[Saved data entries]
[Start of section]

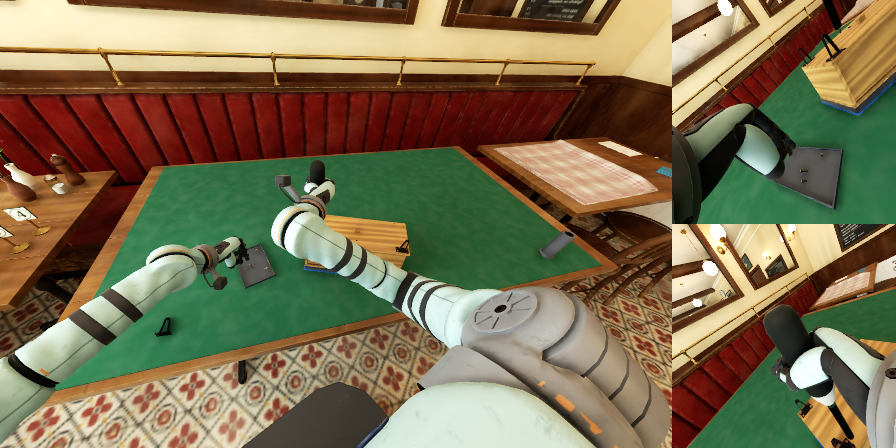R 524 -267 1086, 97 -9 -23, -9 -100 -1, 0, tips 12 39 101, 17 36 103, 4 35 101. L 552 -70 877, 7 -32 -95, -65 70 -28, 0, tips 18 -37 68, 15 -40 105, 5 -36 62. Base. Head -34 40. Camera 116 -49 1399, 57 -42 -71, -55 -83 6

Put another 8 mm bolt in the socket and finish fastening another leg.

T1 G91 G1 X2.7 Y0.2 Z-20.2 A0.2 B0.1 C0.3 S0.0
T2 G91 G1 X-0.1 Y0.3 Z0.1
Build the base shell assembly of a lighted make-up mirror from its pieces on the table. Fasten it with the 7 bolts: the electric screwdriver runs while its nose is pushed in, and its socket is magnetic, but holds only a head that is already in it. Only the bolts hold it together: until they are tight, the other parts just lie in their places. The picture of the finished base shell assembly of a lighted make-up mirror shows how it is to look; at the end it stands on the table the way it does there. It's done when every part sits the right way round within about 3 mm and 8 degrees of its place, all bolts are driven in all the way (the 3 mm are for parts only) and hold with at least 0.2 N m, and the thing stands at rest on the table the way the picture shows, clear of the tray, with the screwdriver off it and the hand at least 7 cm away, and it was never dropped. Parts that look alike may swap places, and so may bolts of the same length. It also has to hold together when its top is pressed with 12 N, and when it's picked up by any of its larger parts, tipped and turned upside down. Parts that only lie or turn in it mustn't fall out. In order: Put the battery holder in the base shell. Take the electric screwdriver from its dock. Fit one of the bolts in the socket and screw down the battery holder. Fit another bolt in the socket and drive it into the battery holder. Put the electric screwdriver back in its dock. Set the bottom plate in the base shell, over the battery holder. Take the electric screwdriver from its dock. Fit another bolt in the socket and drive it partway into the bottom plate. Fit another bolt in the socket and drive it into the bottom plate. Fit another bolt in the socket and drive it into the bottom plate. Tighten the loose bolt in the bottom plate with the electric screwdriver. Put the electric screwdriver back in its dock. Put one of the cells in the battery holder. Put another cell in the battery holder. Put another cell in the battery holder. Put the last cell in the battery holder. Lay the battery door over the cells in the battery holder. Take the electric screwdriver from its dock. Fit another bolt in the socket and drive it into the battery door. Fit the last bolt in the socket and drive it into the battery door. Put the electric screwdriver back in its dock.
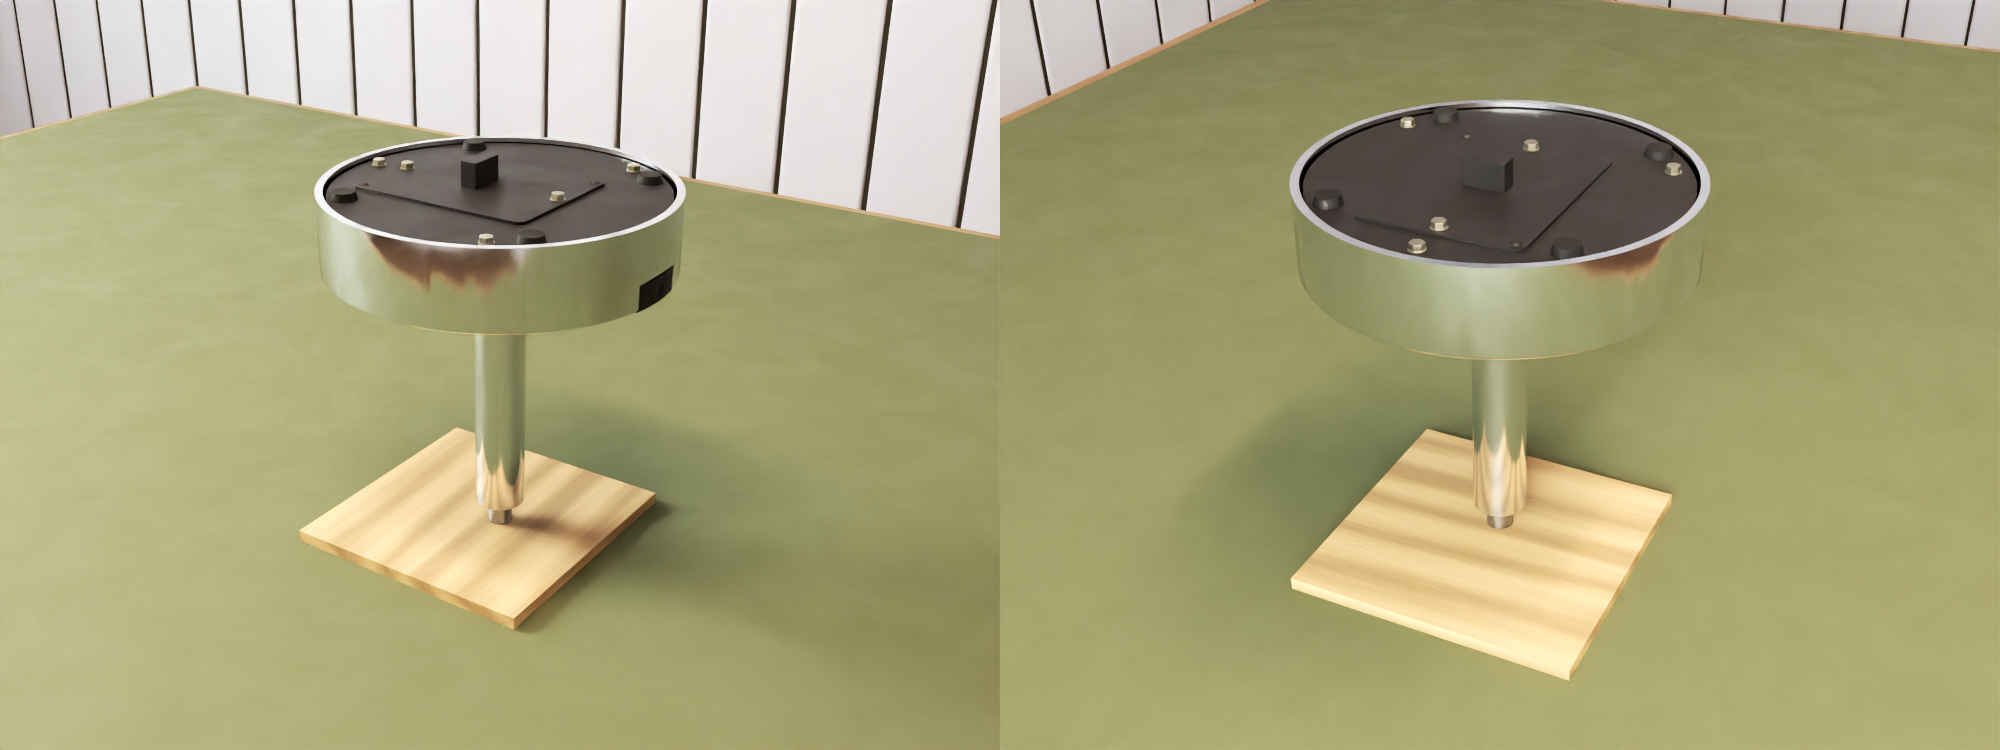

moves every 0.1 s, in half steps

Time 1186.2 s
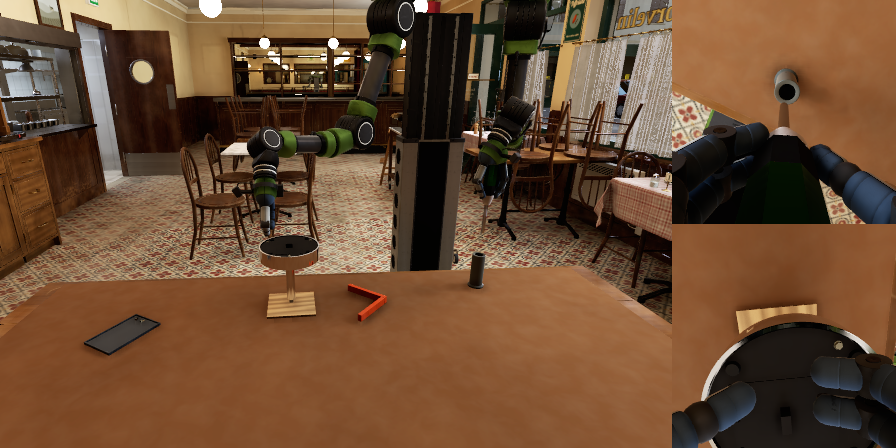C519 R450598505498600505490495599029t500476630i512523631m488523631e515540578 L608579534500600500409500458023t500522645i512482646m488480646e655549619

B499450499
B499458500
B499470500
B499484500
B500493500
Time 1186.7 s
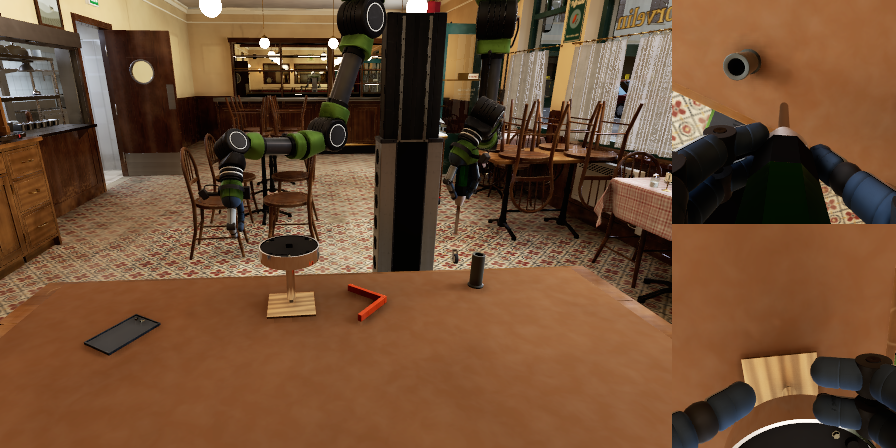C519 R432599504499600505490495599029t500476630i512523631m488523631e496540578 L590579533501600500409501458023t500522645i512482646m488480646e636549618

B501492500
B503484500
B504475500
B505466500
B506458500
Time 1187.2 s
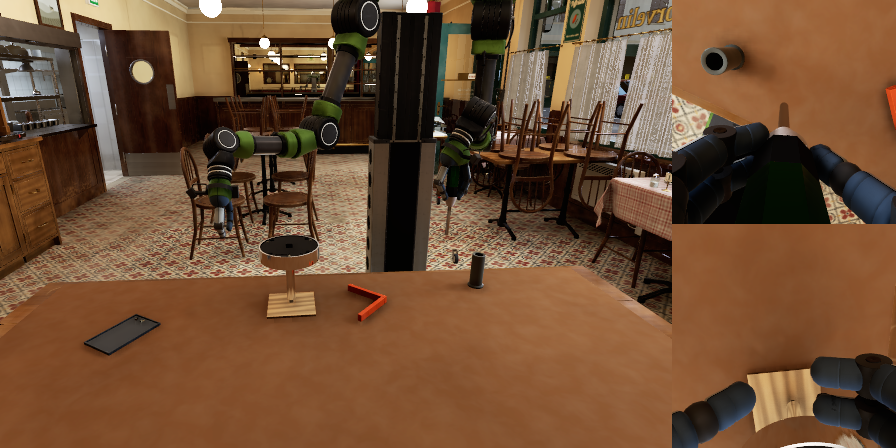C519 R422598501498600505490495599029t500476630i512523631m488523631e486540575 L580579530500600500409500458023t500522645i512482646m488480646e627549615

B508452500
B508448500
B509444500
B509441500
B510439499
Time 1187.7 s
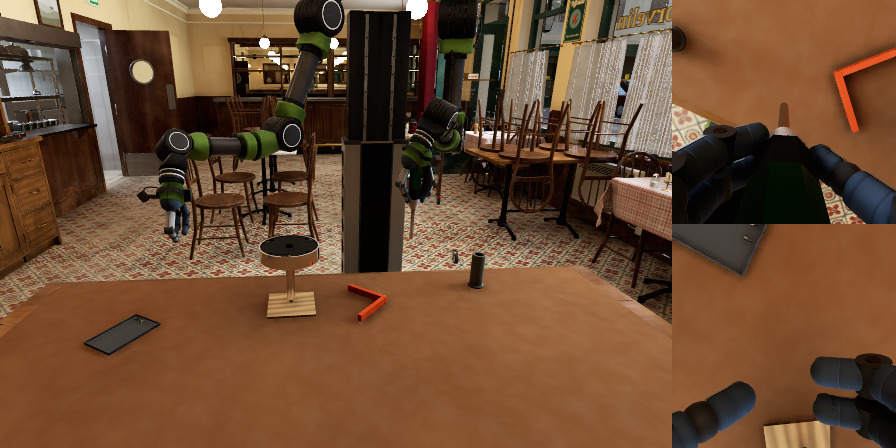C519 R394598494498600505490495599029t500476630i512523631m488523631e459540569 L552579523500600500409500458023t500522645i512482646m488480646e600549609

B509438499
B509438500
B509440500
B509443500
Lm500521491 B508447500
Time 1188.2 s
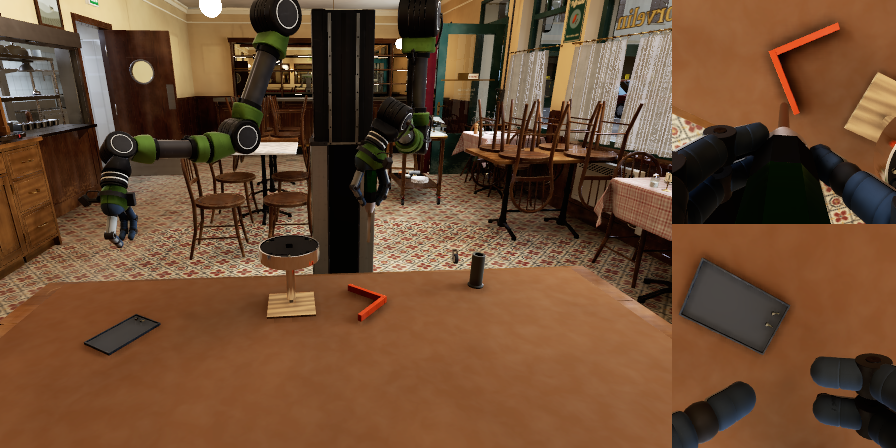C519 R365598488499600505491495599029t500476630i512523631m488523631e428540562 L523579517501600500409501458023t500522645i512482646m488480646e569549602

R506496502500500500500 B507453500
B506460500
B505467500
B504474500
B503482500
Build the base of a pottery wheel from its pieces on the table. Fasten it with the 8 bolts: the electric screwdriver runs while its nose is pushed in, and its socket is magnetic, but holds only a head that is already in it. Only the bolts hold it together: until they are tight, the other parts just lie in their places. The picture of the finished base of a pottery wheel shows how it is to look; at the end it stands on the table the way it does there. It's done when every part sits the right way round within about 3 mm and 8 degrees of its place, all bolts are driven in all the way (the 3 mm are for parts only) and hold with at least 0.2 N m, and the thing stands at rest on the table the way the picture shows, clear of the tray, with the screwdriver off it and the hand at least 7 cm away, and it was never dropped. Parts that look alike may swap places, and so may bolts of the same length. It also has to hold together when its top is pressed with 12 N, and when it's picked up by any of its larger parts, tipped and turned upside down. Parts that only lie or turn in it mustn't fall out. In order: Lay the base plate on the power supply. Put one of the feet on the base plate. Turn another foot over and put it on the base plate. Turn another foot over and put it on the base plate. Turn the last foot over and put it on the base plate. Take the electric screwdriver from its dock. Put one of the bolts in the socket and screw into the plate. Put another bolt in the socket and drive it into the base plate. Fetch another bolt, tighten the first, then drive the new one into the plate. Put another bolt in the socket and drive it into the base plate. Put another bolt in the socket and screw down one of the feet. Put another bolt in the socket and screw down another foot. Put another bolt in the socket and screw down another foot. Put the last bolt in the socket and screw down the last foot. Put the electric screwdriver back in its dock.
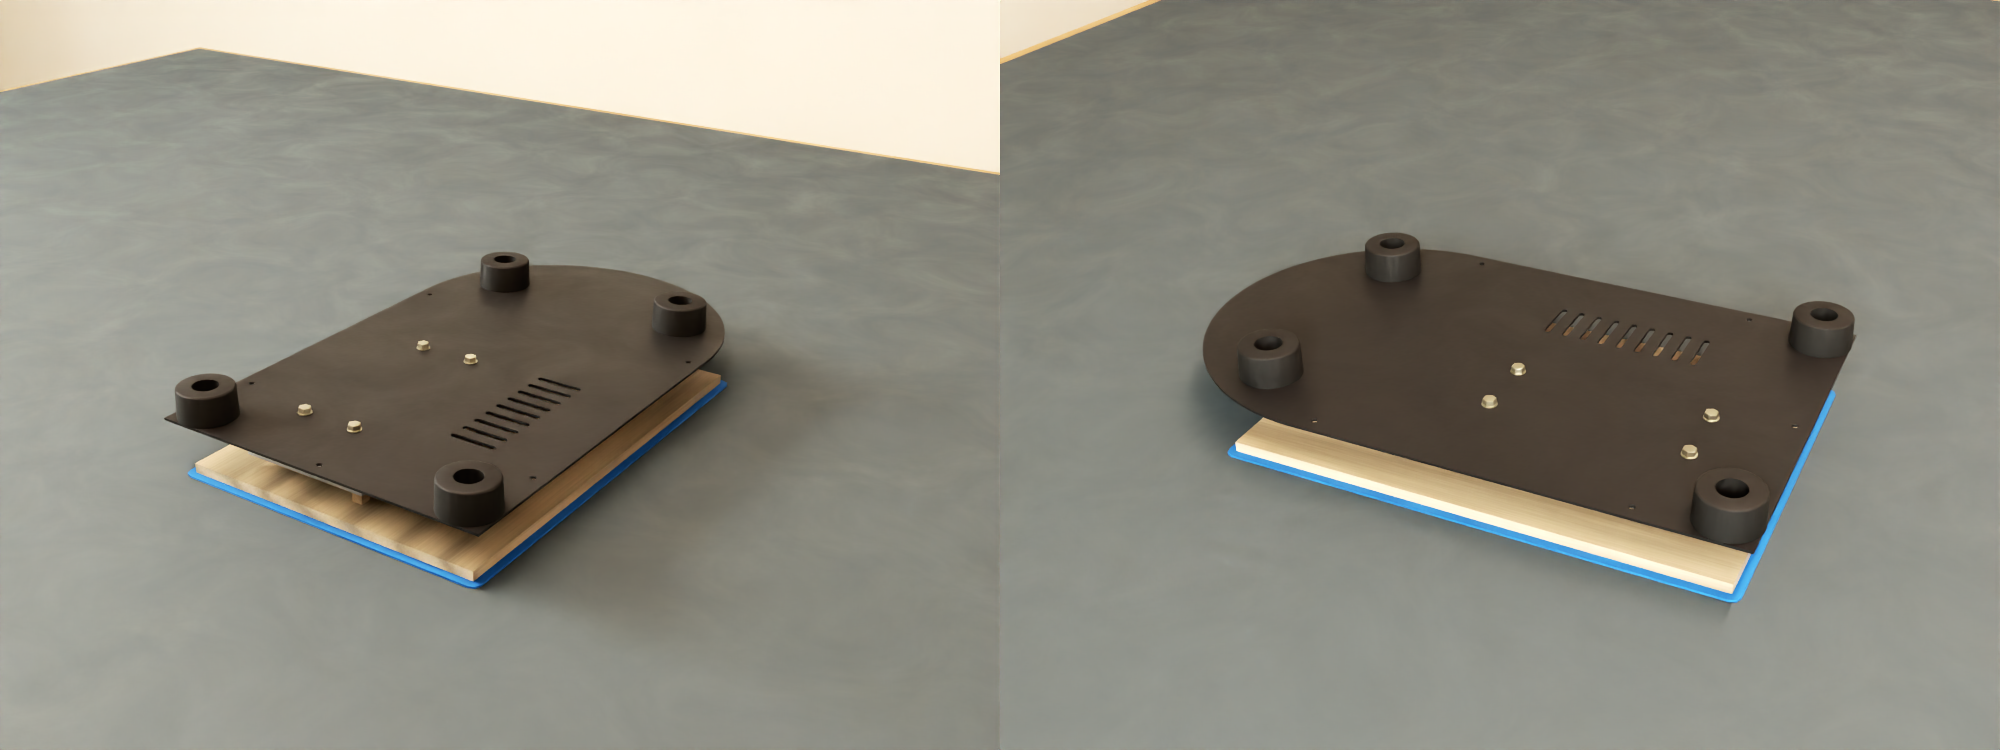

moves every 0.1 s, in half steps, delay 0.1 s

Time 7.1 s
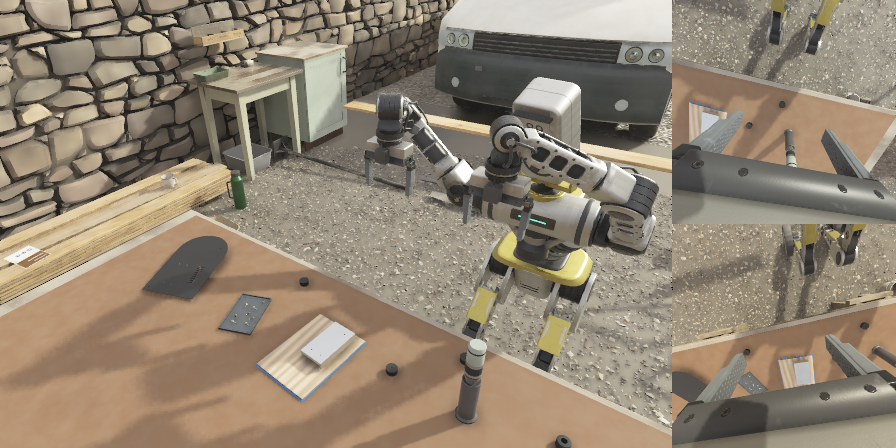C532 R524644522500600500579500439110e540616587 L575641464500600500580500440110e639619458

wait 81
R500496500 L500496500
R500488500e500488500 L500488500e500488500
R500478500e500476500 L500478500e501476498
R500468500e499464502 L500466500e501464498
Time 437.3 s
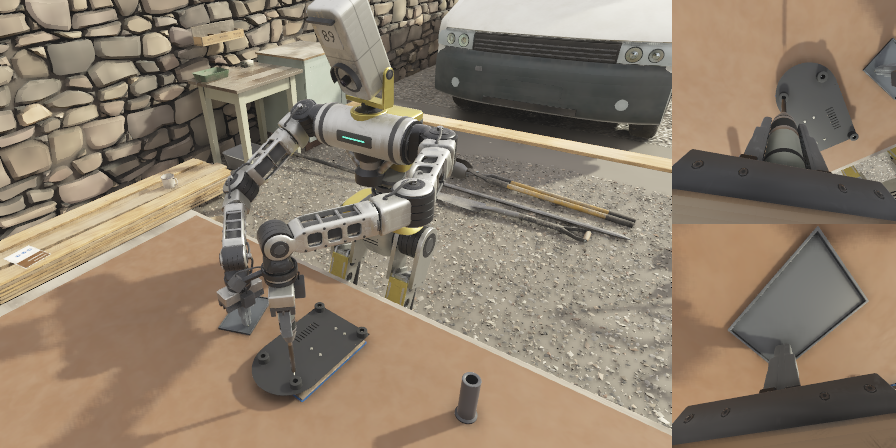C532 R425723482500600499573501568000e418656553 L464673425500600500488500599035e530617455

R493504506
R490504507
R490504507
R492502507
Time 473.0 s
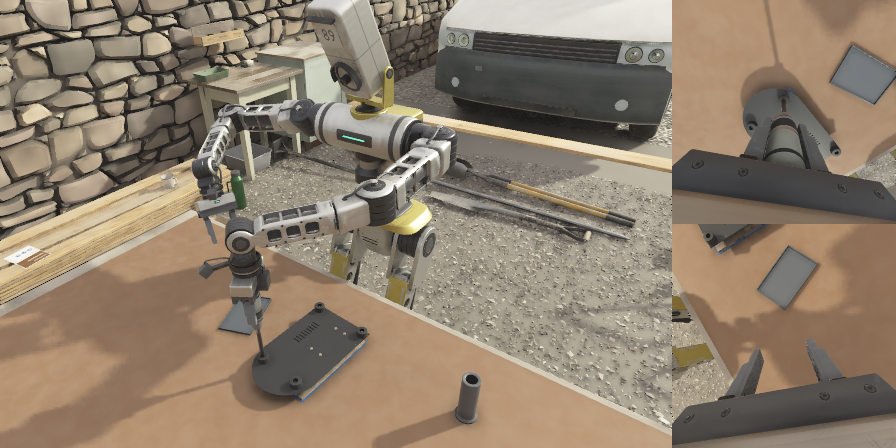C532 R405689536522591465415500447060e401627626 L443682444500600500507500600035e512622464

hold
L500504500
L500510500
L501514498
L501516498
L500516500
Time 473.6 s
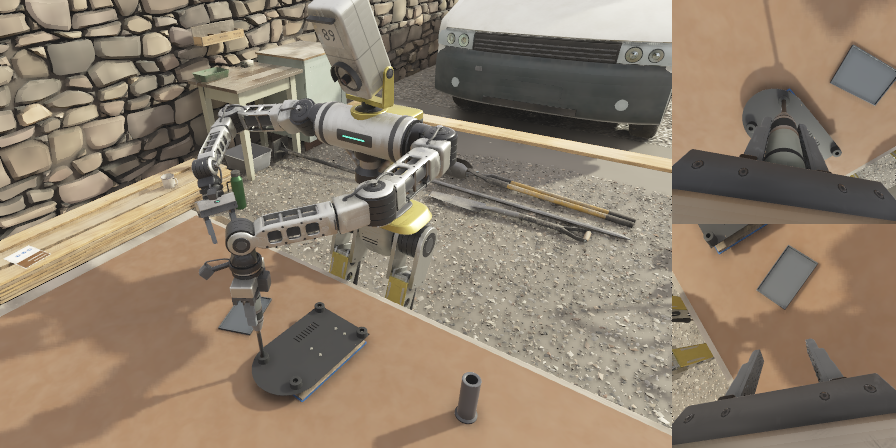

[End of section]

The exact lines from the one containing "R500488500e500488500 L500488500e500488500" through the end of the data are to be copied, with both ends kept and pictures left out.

R500488500e500488500 L500488500e500488500
R500478500e500476500 L500478500e501476498
R500468500e499464502 L500466500e501464498
Time 437.3 s
C532 R425723482500600499573501568000e418656553 L464673425500600500488500599035e530617455

R493504506
R490504507
R490504507
R492502507
Time 473.0 s
C532 R405689536522591465415500447060e401627626 L443682444500600500507500600035e512622464

hold
L500504500
L500510500
L501514498
L501516498
L500516500
Time 473.6 s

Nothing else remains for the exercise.